В одиннадцать лет с Алешей произошло событие, круто изменившее всю его жизнь. К соседнему помещику Корсакову приехали из шляхетского корпуса в отпуск два его сына — Никифор и Андрей. Аракчеев-старший поехал в гости к Корсаковым и взял с собой Алексея. Сидя за общим столом и слушая рассказы кадетов, мальчик с ужасом осознал, как ничтожны его собственные познания. Он не мог наслушаться их рассказов о лагере, учениях, стрельбе из пушек, но особенно поразили его красные мундиры братьев, с черными бархатными лацканами. "Мне казались они какими-то особенными, высшими существами", — вспоминал об этой встрече Алексей Андреевич. За весь вечер он не проронил ни слова, но в нем зародилось необоримое желание учиться в шляхетском корпусе.

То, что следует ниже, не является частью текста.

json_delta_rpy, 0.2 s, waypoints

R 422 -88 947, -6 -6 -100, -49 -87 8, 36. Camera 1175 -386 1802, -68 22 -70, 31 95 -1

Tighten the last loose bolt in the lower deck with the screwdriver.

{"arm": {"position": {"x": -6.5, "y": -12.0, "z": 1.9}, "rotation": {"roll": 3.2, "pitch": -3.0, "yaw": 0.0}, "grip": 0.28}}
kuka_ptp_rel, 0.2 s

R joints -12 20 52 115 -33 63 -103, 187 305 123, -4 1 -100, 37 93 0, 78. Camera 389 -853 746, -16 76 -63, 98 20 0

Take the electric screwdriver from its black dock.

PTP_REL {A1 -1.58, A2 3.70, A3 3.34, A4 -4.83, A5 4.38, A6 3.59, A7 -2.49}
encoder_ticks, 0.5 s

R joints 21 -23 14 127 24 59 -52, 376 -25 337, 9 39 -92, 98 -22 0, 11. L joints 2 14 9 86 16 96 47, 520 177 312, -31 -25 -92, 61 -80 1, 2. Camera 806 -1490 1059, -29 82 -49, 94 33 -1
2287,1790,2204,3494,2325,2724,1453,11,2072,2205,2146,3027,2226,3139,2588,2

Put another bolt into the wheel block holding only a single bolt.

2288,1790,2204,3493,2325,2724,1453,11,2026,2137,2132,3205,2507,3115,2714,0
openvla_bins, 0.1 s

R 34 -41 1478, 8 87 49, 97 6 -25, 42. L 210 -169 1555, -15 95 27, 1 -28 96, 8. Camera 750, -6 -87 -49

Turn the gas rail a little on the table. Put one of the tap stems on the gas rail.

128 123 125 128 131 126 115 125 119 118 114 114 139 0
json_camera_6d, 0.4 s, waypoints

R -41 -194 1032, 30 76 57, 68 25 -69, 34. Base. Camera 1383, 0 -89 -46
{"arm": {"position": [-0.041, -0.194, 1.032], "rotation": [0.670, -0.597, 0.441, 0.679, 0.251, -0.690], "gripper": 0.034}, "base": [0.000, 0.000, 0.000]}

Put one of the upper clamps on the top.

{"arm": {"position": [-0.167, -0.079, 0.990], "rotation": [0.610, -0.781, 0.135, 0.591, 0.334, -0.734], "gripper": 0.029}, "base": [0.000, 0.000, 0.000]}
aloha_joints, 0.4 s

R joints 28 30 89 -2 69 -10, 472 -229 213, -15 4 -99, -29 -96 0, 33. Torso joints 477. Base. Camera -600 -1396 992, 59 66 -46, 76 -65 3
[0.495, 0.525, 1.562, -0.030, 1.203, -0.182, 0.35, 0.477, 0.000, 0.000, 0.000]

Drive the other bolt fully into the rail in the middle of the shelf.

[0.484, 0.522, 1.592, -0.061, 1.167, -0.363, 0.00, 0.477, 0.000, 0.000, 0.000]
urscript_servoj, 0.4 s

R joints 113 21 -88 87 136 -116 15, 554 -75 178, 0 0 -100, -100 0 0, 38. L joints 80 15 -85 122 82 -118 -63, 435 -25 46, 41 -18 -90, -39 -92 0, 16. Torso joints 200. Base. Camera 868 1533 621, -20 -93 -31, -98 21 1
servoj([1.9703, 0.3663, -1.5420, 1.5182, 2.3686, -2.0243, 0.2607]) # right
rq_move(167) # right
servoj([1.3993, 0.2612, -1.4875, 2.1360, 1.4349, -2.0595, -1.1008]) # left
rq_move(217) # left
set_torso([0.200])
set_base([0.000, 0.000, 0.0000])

Возвратясь домой, он думал о кадетах дни и ночи, пребывая "как в лихорадке". Наконец он бросился в ноги отцу и заявил, что умрет, если его не отдадут в шляхетский корпус. Андрей Андреевич, вспомнив молодость, согласился повезти сына в Петербург. Здесь они полгода ежедневно ходили к командиру Артиллерийского и Инженерного шляхетского корпуса генералу Петру Ивановичу Мелиссино, чтобы безмолвно попасться ему на глаза и не дать забыть о себе. Деньги таяли, последние недели ели раз в день. Наконец издержали последнюю копейку. От полнейшей безысходности Андрей Андреевич пошел с поклоном на двор к митрополиту Гавриилу и получил от него по своей крайней бедности милостыню — рубль серебром. Выйдя из покоев владыки на улицу, отец поднес рубль к глазам, сжал в кулаке и горько заплакал; вместе с ним зарыдал и Алексей.